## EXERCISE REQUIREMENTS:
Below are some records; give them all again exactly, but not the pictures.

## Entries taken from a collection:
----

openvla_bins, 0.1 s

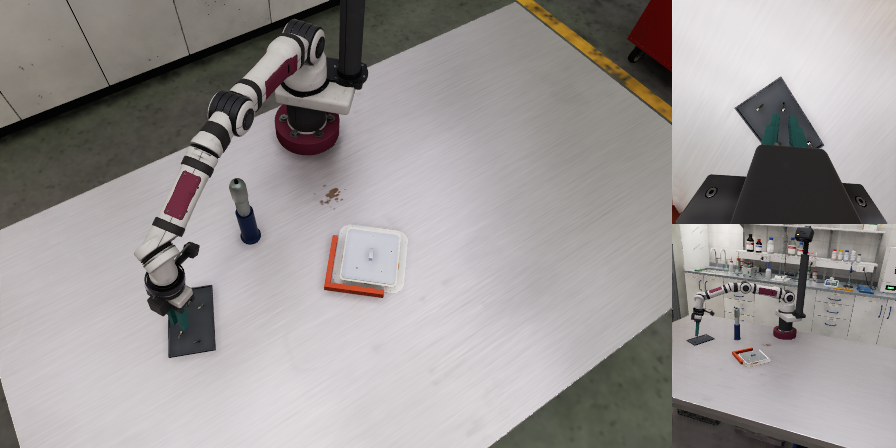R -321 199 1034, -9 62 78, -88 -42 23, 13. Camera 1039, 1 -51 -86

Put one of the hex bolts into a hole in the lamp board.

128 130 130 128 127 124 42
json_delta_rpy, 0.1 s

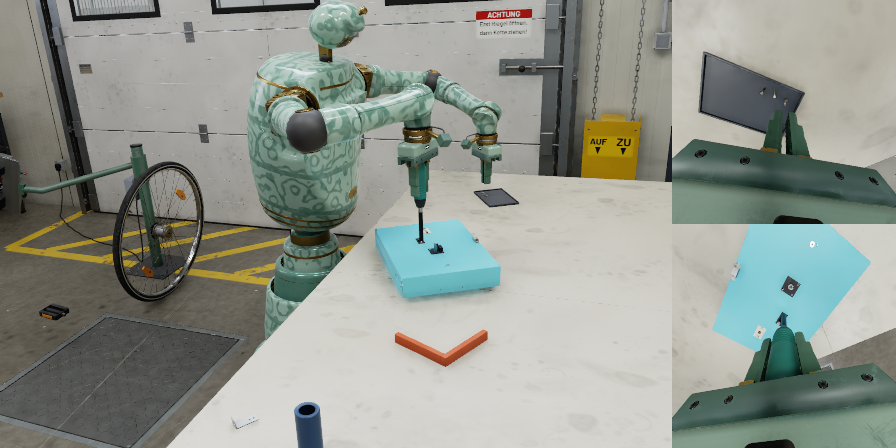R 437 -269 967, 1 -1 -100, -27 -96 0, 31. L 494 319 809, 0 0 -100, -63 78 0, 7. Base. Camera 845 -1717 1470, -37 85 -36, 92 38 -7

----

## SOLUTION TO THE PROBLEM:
openvla_bins, 0.1 s

R -321 199 1034, -9 62 78, -88 -42 23, 13. Camera 1039, 1 -51 -86

Put one of the hex bolts into a hole in the lamp board.

128 130 130 128 127 124 42
json_delta_rpy, 0.1 s

R 437 -269 967, 1 -1 -100, -27 -96 0, 31. L 494 319 809, 0 0 -100, -63 78 0, 7. Base. Camera 845 -1717 1470, -37 85 -36, 92 38 -7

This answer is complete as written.